A Study of the Effectiveness of Rifaprim in Chronic prostatitis Caused Mainly by Staphylococcus Aureus

Abstract
Rifampicin plus trimethoprim (rifaprim) was used to treat 20 patients with chronic prostatitis in exacerbation: 11 received 2 tablets at bedtime for 15 days followed by 1 tablet at bedtime for another 105 days; 9 received 1 tablet in the morning and 2 tablets at bedtime for 15 days, then 2 tablets at bedtime for 15 days followed by 1 tablet at bedtime for another 90 days.

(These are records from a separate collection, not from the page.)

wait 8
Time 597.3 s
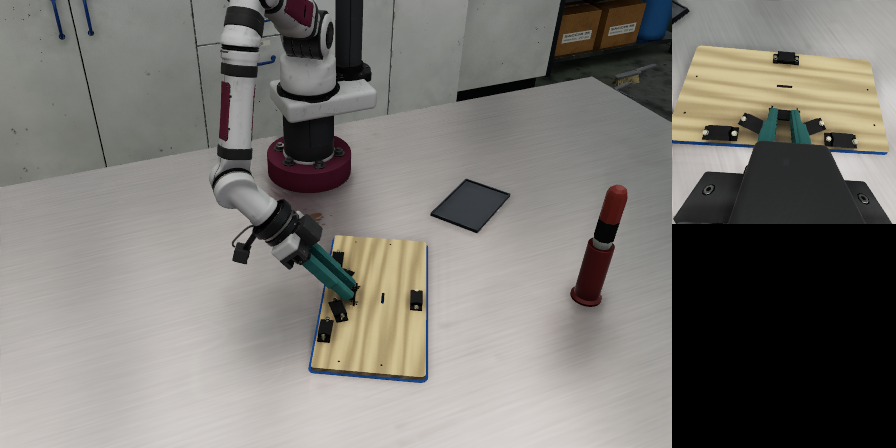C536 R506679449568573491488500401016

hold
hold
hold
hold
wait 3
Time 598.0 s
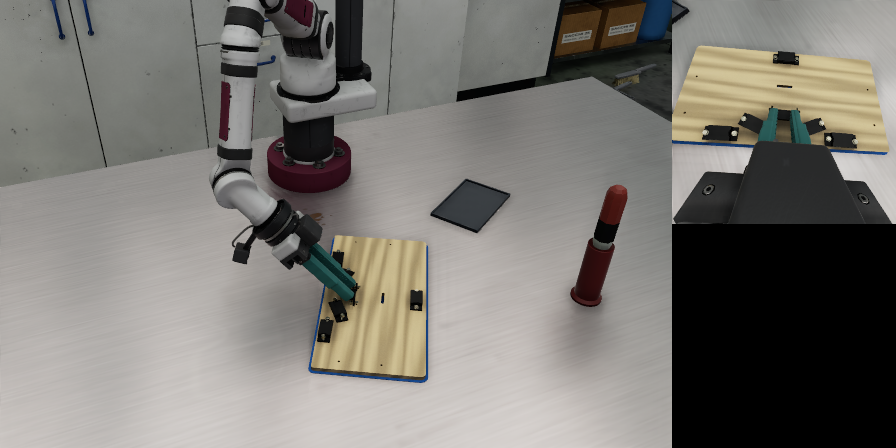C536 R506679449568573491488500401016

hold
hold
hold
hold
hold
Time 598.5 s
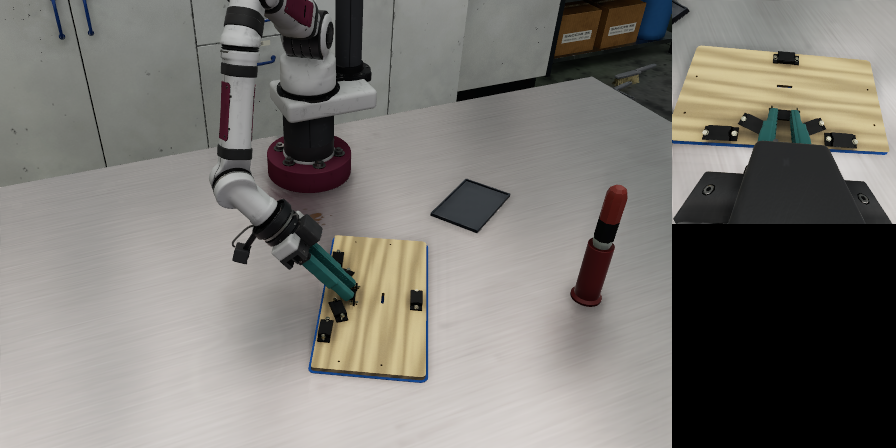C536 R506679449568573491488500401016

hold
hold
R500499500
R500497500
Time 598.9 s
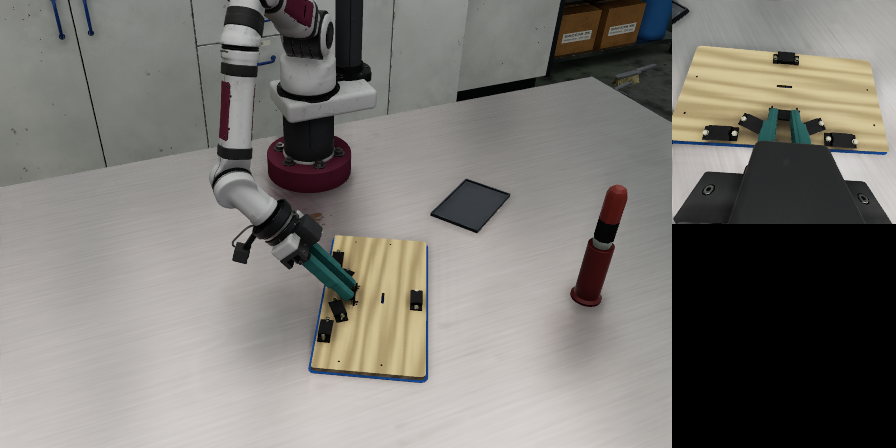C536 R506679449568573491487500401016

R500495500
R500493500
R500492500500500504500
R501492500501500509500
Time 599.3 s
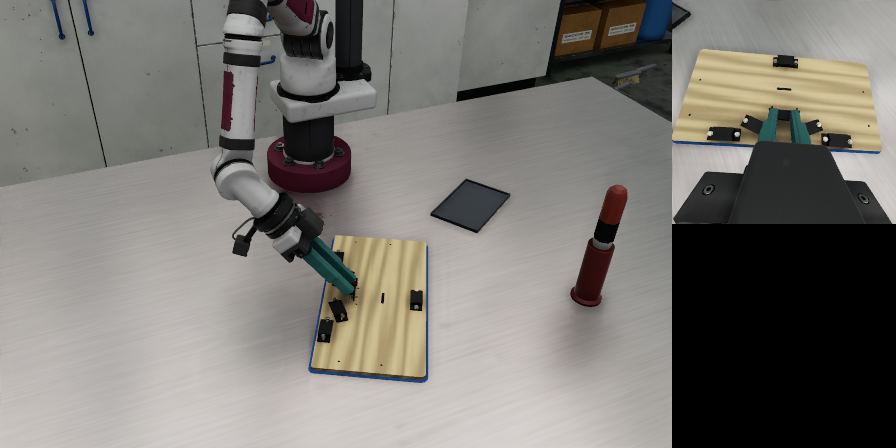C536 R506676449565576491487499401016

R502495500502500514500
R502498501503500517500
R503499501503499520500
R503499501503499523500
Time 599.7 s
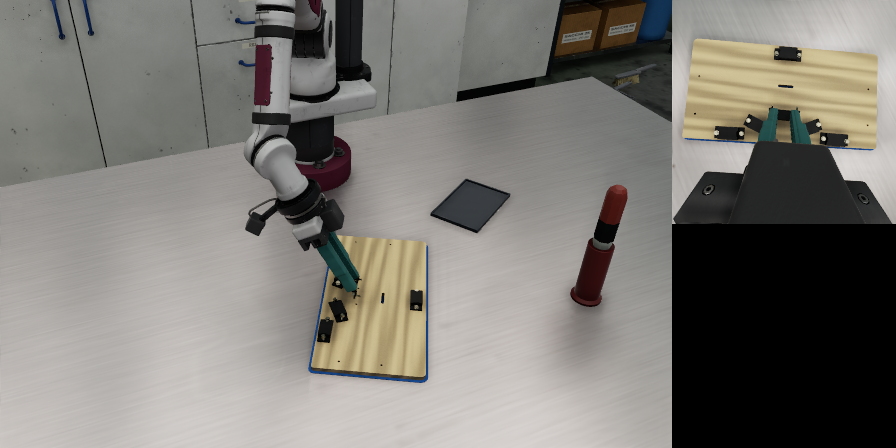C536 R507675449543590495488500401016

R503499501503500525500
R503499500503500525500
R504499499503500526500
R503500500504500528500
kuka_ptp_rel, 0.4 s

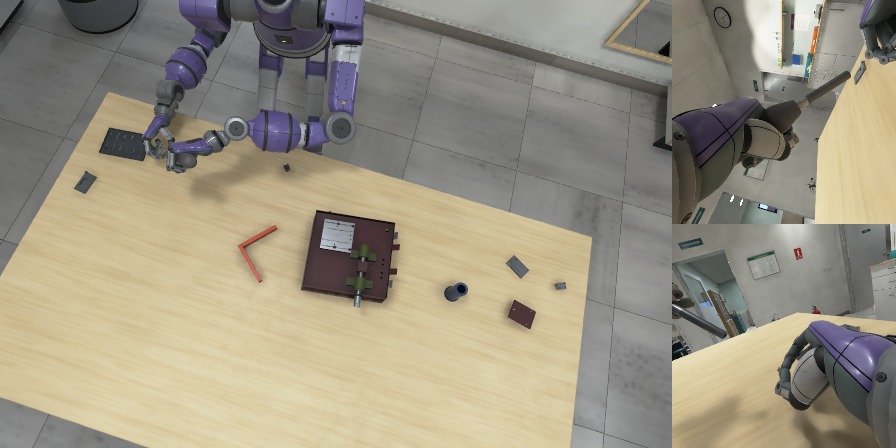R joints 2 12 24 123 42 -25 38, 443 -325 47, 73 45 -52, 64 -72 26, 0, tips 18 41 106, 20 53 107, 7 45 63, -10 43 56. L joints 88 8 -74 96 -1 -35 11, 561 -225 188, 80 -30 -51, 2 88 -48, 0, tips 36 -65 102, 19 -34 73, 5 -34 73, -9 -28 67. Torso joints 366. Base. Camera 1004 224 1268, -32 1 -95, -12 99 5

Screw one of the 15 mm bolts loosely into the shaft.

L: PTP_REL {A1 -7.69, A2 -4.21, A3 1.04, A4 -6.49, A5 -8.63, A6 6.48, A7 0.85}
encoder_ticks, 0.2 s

All patients had an enlarged tender prostate and all but 2 were symptomatic. In 10 patients, previous treatment, including co-trimoxazole in 5, had failed. Cultures of the expressed prostatic secretions yielded S. aureus in 17 patients and gram-negative microorganisms in 3. At the end of treatment, 6 of 11 patients given the lower dosage were cured clinically and bacteriologically compared to 8 of 9 given the higher dosage. After 2-3 yr of followup, 5 of 9 patients in the 1st group and all 7 in the 2nd group had not suffered relapse. Thus, rifaprim is a potent drug in the treatment of chronic prostatitis caused mainly by S. aureus. The promptness of therapeutic response and the cure rate (at the end of treatment and after .gtoreq. 2 yr of followup) favor the higher drug dosage.